Non-infectious fever following surgery occurs in children undergoing hemispherectomies
and leads to diagnostic dilemma.[1] Early recognition and treatment is vital to avoid unscrupulous use of antibiotics.
This central fever is resistant to routinely used antipyretics while cerebro-spinal
fluid (CSF) release with an external ventricular drain (EVD) has shown benefit.[2]
A 6-year-old girl, weighing 30 kg presented with left-sided limb weakness and difficulty
in walking. Her parents gave 4-year history of seizures refractory to medical management.

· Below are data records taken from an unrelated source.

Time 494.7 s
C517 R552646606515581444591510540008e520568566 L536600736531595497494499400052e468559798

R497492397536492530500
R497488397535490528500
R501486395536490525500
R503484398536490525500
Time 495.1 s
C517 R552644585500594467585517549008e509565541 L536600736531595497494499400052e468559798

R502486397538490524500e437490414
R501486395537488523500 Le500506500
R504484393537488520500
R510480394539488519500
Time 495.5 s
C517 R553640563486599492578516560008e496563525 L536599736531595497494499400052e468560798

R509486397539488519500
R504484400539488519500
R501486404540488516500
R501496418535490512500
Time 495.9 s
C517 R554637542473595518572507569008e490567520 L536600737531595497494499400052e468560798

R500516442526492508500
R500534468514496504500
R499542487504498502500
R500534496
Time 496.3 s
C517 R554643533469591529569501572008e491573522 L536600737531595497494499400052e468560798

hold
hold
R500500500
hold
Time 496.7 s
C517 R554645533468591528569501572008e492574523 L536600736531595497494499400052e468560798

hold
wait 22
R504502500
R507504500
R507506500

She was treated with oxcarbazepine 600 mg/d and sodium-valproate 450 mg/d. Electroencephalogram
(EEG) demonstrated background epileptiform slow-wave discharges with phase-reversal
on right fronto-temporal hemisphere. Magnetic resonance imaging (MRI) showed atrophy
of right hemisphere, ipsilateral lateral ventricle dilatation and signal changes in
subcortical white-matter. A diagnosis of Rasmussen encephalitis was made based on
European consensus criteria.[3] Sodium-valproate dose was increased to 450 mg/d and methylprednisolone 500 mg/d
was administered for 5 days, following which she was able to walk with support. As
seizure persisted, clonazepam and leviteracitam were added. Video-EEG showed seizures
arising from right hemisphere. Right functional hemispherotomy lasting 8 hours was
performed to control intractable seizures under standard anaesthetic management. She
received 300 ml of packed red cells. EVD was placed at the end of surgery and elective
ventilation instituted for 16 hours. At extubation, tracheal secretions were mucoid
and leucocyte count was 11500 cells/mm3. One hundred and fifty millilitres of clear CSF was drained over 24-hour period.

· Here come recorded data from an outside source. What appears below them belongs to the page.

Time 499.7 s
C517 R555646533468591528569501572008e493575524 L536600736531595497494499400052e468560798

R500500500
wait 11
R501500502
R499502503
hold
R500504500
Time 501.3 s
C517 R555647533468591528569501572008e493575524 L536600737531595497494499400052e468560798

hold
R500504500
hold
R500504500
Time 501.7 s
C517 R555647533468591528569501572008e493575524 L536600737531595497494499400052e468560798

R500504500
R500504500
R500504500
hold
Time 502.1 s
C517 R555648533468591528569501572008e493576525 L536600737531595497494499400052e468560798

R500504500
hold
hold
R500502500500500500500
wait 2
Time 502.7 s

Eighteen hours after surgery, patient had a temperature spike of 106°F with heart
rate of 180 beats/minute and respiratory rate of 26 breaths/minute. Intravenous paracetamol
15 mg/kg administered twice over 6-hours period, nimesulide 75 mg, cold intravenous
fluids and frequent tepid sponging reduced fever but failed to restore normothermia.
Urine, CSF and sputum examinations were negative for infective aetiology. Intramuscular
chlorpromazine 25 mg was added and other anti-fever measures were continued. Following
this, temperature normalised, about 20 hours after manifestation [Figure 1]. Rest of the hospital stay was uneventful.

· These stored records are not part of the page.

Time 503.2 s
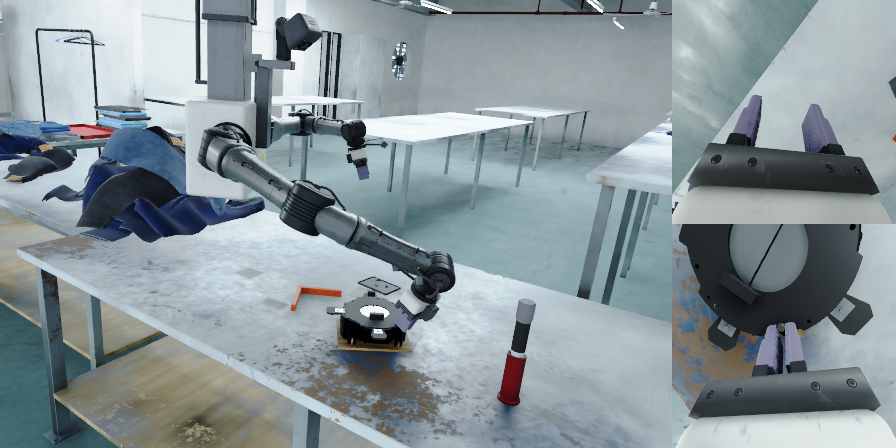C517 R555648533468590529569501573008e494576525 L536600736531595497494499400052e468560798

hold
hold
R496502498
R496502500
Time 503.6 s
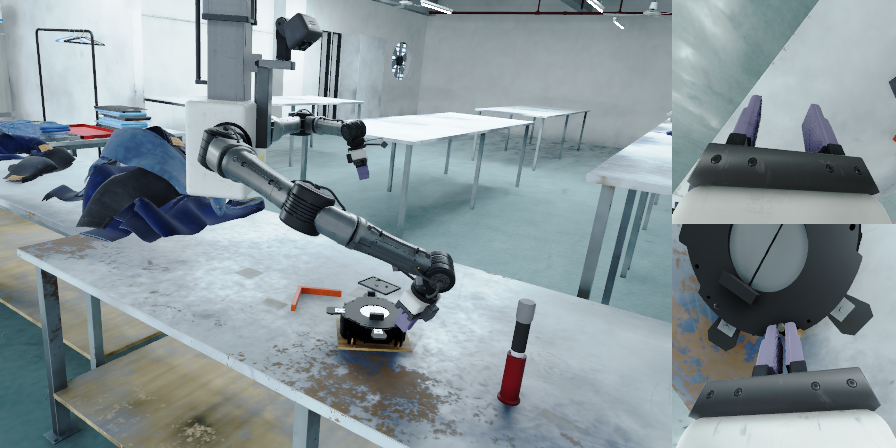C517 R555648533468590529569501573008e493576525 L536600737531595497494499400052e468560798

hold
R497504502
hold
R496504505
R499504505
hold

Figure 1: Temperature trend over the 1st 48 h of surgery
Post-neurosurgical hyperpyrexia is not uncommon and could be due to both infective
and non-infective causes. Blood transfusion, vascular injury, intracranial haemorrhage,
operative site infection, meningitis, drugs or extensive tissue damage are common
causes for new-onset post-neurosurgical fever.[4] Severe hyperpyrexia (106°F) as observed in this patient is generally not seen. Most
fever of non-infectious aetiology subsides on its own or is unresponsive to conventional
anti-pyretics. However, fever in patients with seizure need to be aggressively managed
to prevent adverse outcomes. Kossoff et al.,[4] reported fever in 82% of hemidecortication surgeries of which only 5.8% were infective
in origin. Rest they claim were due to aseptic meningitis. Conventional anti-pyretics
act by inhibiting cyclooxygenase enzyme and reduce prostaglandin E2 levels within hypothalamus. Despite draining the CSF, hyperpyrexia occurred in our
patient necessitating exploration of alternative therapies. When traditional management
failed, chlorpromazine achieved fever control. Chlorpromazine produces antipyretic
action because of its ability to render patient thermolabile and its effect on thermoregulation.[5]
To conclude, defective thermoregulation occurs after hemispherotomy. Conventional
anti-pyretics may be ineffective in controlling fever. Chlorpromazine may have contributed
to reduced severity and duration of hyperthermia along with other measures and can
be considered early in such scenarios.